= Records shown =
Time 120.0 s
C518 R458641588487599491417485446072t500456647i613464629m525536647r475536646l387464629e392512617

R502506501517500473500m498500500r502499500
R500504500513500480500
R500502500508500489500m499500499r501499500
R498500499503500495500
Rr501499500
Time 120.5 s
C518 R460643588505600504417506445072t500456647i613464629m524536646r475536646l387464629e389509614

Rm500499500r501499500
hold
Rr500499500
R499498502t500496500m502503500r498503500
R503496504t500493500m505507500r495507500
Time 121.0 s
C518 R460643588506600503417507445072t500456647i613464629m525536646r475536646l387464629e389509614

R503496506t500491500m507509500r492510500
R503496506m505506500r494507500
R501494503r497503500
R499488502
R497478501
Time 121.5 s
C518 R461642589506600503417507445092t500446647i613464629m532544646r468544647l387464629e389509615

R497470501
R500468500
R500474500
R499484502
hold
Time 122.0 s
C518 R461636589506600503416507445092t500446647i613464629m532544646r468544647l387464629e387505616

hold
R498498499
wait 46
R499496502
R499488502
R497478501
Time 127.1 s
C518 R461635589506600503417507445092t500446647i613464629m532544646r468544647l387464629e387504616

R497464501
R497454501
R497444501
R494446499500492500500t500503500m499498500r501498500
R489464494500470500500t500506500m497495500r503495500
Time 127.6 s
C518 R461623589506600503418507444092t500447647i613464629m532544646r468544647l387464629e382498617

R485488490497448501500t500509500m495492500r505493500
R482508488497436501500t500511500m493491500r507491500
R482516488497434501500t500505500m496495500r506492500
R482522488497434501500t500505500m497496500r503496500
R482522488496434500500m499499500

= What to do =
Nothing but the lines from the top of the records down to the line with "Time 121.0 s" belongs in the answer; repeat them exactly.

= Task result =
Time 120.0 s
C518 R458641588487599491417485446072t500456647i613464629m525536647r475536646l387464629e392512617

R502506501517500473500m498500500r502499500
R500504500513500480500
R500502500508500489500m499500499r501499500
R498500499503500495500
Rr501499500
Time 120.5 s
C518 R460643588505600504417506445072t500456647i613464629m524536646r475536646l387464629e389509614

Rm500499500r501499500
hold
Rr500499500
R499498502t500496500m502503500r498503500
R503496504t500493500m505507500r495507500
Time 121.0 s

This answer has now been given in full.